Big.js is an arbitrary precision library for JavaScript

The Problem

One of the limitations of computing math in JavaScript is that you are bound to a fixed precision. All numbers in JavaScript are stored as 64-bit floating-point numbers with a range of -5e-324 to 1.7976931348623157e+308. This means that integers with any more than 15 digits are unreliable and frequently rounded, and that fractional numbers are even worse.

This is not commonly a problem. In general, most programming scenarios (especially in browser scripting) an extreme level of numerical precision is unnecessary. However, for those applications which do need precision, most programming languages provide an arbitrary-precision math library, which store and operate on numbers as a sequences of digits rather than their binary representation. This breaks these numbers out of fixed precision and allows any degree of accuracy at a cost of efficiency.

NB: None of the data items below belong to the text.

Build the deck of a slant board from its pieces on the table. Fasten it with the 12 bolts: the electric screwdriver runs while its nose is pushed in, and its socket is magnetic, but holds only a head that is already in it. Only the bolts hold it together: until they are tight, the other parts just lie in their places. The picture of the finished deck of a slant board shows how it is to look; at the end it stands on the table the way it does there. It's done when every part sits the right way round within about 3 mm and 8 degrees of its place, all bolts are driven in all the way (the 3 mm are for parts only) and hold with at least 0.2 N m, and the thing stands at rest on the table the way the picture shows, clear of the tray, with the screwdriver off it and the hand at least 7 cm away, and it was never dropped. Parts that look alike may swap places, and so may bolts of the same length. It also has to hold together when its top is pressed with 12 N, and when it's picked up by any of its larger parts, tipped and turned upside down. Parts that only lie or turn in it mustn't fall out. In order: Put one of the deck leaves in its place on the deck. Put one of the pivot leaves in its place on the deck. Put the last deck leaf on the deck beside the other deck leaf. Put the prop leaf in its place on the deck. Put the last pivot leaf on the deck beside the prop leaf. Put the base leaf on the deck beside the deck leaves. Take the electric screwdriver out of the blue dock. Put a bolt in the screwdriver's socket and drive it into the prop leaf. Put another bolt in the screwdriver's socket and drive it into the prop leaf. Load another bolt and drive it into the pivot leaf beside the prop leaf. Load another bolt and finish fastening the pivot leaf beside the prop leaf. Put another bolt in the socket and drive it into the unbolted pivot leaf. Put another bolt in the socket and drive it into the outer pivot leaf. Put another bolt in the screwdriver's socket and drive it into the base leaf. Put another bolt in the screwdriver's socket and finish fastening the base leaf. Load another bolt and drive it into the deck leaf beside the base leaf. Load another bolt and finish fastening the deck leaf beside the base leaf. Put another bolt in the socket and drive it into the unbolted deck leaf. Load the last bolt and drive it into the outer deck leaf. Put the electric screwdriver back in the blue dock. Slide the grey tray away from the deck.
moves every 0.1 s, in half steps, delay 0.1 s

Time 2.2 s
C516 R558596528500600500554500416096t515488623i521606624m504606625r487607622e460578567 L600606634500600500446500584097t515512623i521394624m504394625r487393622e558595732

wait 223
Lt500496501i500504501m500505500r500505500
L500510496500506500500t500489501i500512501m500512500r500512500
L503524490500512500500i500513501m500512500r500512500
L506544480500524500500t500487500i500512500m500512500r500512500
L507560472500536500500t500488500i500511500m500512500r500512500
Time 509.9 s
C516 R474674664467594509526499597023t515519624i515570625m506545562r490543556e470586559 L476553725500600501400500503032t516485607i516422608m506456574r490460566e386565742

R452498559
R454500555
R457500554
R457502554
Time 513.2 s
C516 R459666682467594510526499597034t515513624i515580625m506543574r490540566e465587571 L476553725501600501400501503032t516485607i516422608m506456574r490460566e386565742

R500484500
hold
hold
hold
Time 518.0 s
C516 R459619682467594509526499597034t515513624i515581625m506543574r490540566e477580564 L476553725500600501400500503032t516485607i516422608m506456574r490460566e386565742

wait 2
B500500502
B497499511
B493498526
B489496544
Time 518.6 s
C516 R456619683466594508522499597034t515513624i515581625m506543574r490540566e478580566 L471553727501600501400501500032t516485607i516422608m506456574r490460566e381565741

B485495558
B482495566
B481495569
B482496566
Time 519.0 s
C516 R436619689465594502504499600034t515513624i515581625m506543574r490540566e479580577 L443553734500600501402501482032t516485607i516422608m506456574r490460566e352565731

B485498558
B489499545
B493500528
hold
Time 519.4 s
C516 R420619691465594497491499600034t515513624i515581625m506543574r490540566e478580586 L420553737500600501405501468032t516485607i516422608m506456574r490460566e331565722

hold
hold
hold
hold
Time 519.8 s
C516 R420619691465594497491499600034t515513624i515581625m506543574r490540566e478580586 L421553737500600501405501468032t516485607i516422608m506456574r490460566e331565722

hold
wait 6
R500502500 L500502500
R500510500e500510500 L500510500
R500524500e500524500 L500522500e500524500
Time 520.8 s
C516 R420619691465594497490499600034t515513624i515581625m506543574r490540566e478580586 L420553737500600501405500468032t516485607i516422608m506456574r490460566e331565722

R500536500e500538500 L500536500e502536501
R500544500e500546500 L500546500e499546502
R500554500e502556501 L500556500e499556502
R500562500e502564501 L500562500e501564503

Big.js intends to provide this set of tools for JavaScript.

The Game-Plan

Progressively, over the major releases, we intend to implement more mathematical operations in Big.js. For the first release, Big.js only supports inequality tests on positive and negative numbers. Following, we’ll support addition, subtraction, multiplication and so on.

Example

Here’s the problem:

12.00000000000000005 <= 12 // True, should be false, but rounding occurs.

To solve this problem we can use Big.js. Here’s an example of creating a Big.js number and comparing it to another:

var number1 = new Big("12.00000000000000005");
var number2 = new Big("12");
number1.lessThanOrEqualTo(number2); // False, like it should be.